Over the past few months we have been working on SQL Server 2014 on Virtual SAN and I just wanted to peep my head out and give our customers and partners an update.
First of all, if you aren’t running SQL Server on Virtual SAN yet then let me give you 3 reasons why you might want consider it. #1, 50% Lower TCO overall by deploying SQL Server on inexpensive industry-standard server components to remove large, upfront investments. Further improve TCO with storage efficiency features like deduplication and enhanced automation capabilities. #2, Virtual SAN delivers enterprise availability for the most demanding business critical applications, capable of delivering 99.999% uptime and beyond with built-in and tunable failure tolerance settings. #3, Virtual SAN provides the simplicity of managing storage along with compute and networking in a single, tightly integrated interface--the vSphere Web Client.
In Virtual SAN 6.2 we introduced key space efficiency features such as Deduplication, Compression, and Erasure Coding (RAID5/6).

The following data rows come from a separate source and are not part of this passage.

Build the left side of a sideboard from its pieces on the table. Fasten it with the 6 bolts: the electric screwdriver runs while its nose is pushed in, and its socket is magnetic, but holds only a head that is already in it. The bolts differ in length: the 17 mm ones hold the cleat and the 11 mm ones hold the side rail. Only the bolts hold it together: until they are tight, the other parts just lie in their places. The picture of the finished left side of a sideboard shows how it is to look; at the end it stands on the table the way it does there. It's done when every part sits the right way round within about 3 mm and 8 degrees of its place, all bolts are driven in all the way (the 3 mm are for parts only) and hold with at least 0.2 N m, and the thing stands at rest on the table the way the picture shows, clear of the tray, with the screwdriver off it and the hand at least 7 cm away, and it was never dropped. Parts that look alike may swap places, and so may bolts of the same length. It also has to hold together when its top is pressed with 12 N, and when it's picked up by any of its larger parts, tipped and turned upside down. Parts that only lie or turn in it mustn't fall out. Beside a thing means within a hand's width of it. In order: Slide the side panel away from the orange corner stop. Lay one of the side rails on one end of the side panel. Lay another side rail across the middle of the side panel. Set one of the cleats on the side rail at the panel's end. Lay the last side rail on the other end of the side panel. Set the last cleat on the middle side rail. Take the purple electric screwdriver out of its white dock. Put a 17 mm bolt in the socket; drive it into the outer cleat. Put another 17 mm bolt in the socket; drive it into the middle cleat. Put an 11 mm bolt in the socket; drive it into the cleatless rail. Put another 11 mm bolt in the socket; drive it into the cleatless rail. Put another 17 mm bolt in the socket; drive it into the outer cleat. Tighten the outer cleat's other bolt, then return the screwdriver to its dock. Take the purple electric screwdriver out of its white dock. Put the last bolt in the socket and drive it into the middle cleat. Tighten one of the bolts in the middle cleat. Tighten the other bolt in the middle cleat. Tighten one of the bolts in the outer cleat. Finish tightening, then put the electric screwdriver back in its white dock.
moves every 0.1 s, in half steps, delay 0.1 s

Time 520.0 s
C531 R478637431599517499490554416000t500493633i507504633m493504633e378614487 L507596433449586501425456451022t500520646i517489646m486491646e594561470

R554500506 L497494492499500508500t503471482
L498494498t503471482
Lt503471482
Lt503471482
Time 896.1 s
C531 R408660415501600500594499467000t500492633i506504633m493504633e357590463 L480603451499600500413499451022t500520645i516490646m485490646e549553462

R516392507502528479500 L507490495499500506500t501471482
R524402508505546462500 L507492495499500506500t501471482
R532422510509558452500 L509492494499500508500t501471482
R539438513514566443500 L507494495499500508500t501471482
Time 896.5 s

During our testing one of our goals was to drive OLTP workload and test performance with the new space savings enabled. Using a four node All Flash cluster with (4) SQL Servers 2 database sizes were used; (2) 200GB and (2) 500GB. To drive the workload we used Benchmark Factory’s TPC-E. During our tests, four virtual machines on a four node All-Flash SAN cluster can consistently achieve the aggregate TPS (transactions per second) up-to 8079 (deduplication/compression enabled Virtual SAN), and can achieve predictable virtual disk latency ranging from 1ms to 2ms for read and write on average. That means with all of the space efficiency features of Virtual SAN 6.2 enabled VSAN provides great performance with minimal impact.
Looking specifically at space savings within a SQL Server environment in the chart below starting with a baseline of 5TB of data and by enabling Deduplication and compression the data size was reduced to 2.2TB which is a space savings of 56%. Then we enabled Erasure Encoding (RAID5) this reduced the data to 1.9TB and we observed a savings of up-to 62%.